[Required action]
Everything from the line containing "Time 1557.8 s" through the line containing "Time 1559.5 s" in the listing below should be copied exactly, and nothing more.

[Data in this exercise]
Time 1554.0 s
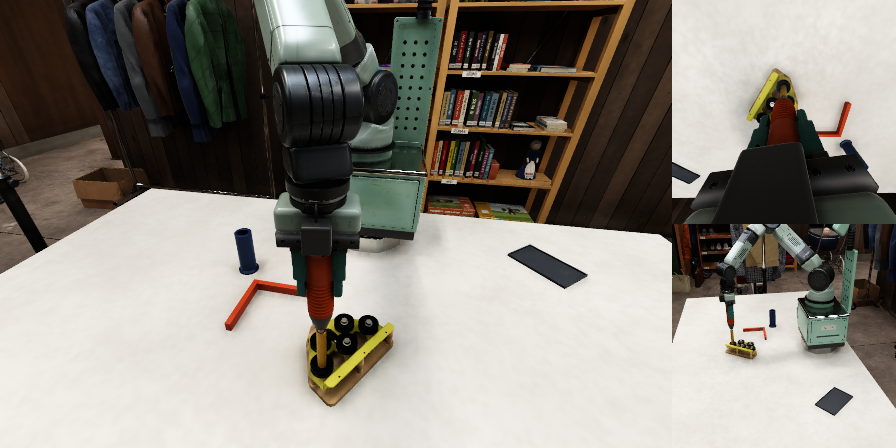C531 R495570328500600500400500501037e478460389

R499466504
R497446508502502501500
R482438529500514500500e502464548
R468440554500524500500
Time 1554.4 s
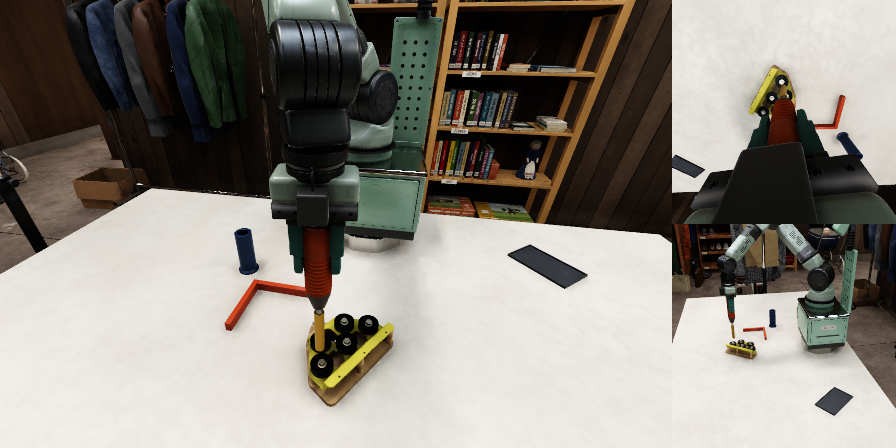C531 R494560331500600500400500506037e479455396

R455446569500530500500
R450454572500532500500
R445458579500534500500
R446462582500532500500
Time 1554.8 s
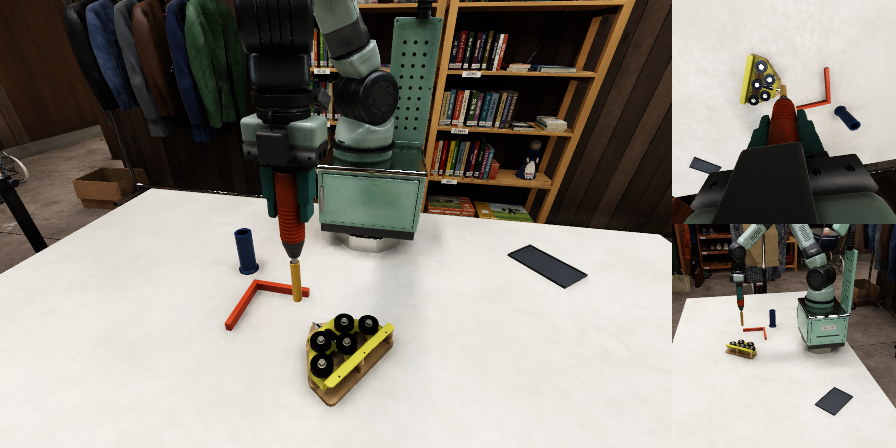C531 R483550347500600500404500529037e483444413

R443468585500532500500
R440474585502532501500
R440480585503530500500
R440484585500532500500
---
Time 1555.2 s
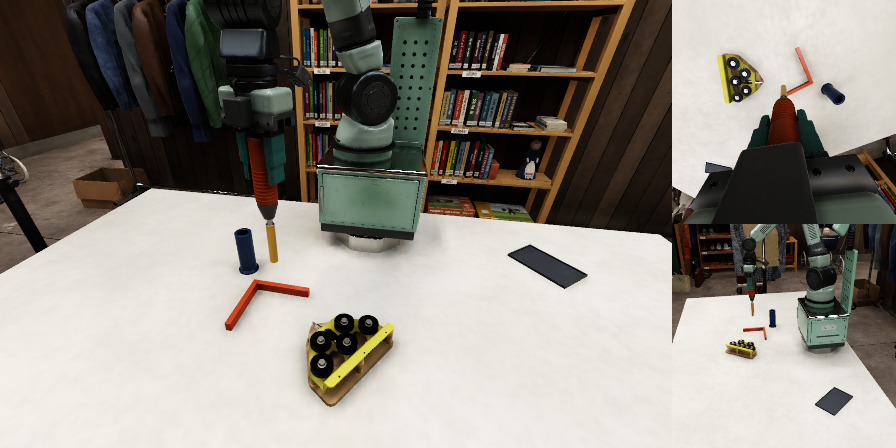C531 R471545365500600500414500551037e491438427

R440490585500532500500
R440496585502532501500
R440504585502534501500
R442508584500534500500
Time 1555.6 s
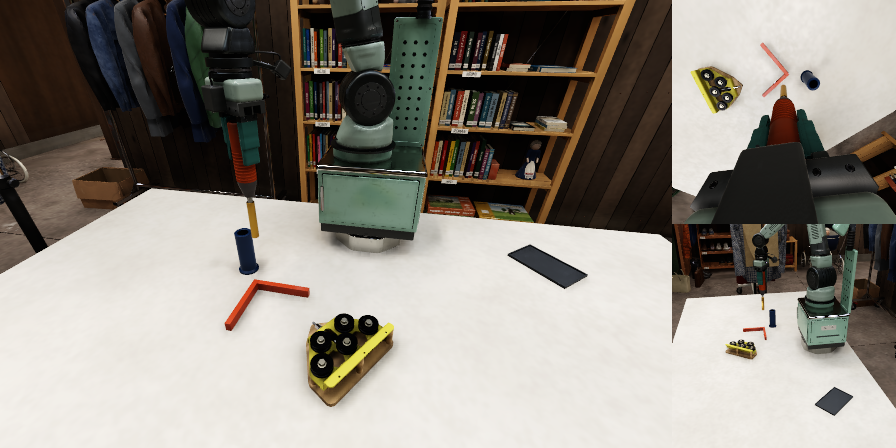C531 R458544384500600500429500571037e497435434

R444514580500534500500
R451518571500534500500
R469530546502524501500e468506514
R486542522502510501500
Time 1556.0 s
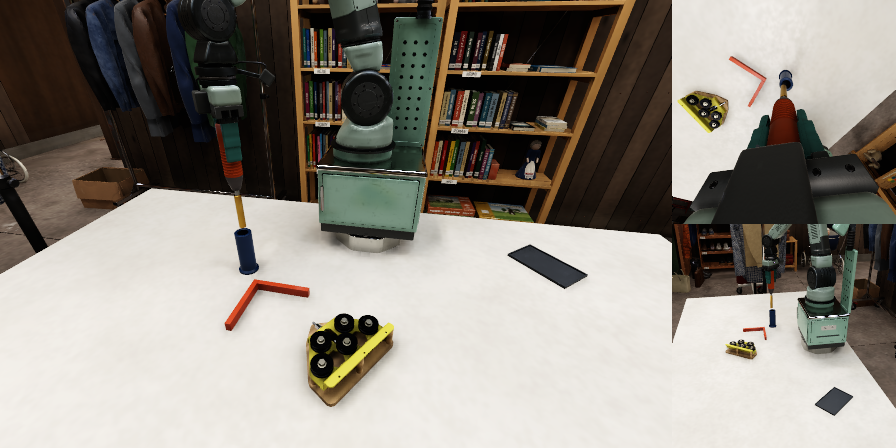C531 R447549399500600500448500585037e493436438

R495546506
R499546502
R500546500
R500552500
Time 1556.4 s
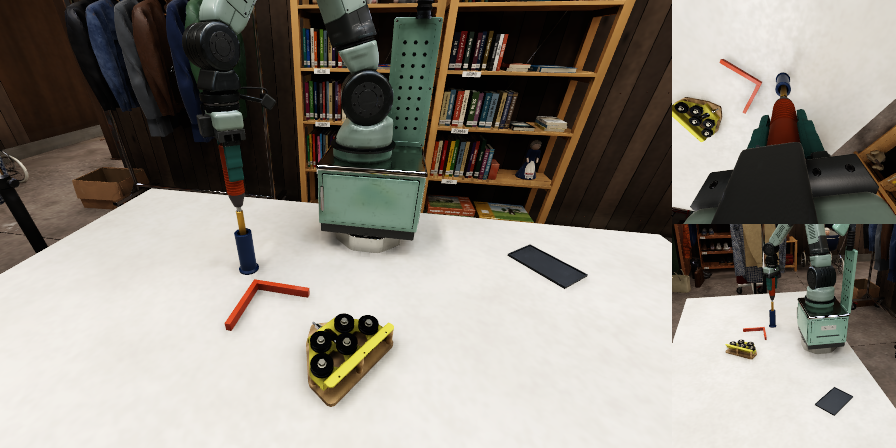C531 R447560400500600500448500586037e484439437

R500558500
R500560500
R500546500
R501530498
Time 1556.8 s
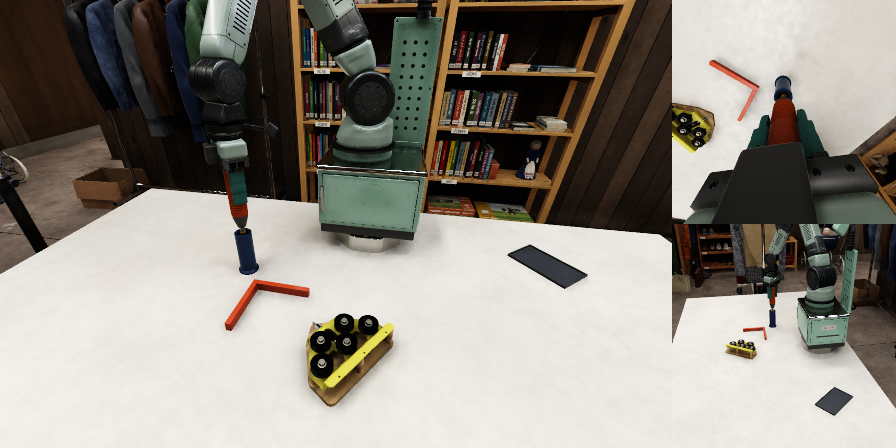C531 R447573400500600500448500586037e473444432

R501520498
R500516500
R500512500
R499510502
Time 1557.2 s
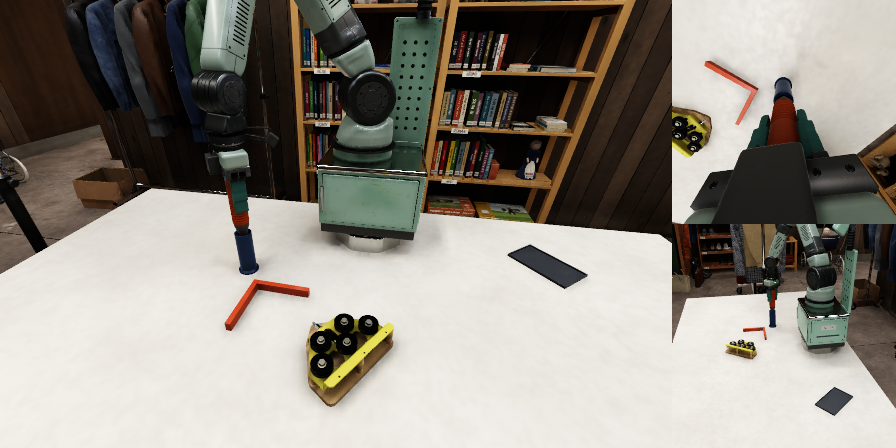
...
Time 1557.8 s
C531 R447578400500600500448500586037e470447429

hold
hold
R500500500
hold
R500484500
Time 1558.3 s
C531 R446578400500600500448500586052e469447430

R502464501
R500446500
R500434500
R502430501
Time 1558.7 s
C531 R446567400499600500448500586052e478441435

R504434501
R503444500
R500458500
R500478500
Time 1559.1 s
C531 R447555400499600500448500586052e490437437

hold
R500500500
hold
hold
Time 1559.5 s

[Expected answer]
Time 1557.8 s
C531 R447578400500600500448500586037e470447429

hold
hold
R500500500
hold
R500484500
Time 1558.3 s
C531 R446578400500600500448500586052e469447430

R502464501
R500446500
R500434500
R502430501
Time 1558.7 s
C531 R446567400499600500448500586052e478441435

R504434501
R503444500
R500458500
R500478500
Time 1559.1 s
C531 R447555400499600500448500586052e490437437

hold
R500500500
hold
hold
Time 1559.5 s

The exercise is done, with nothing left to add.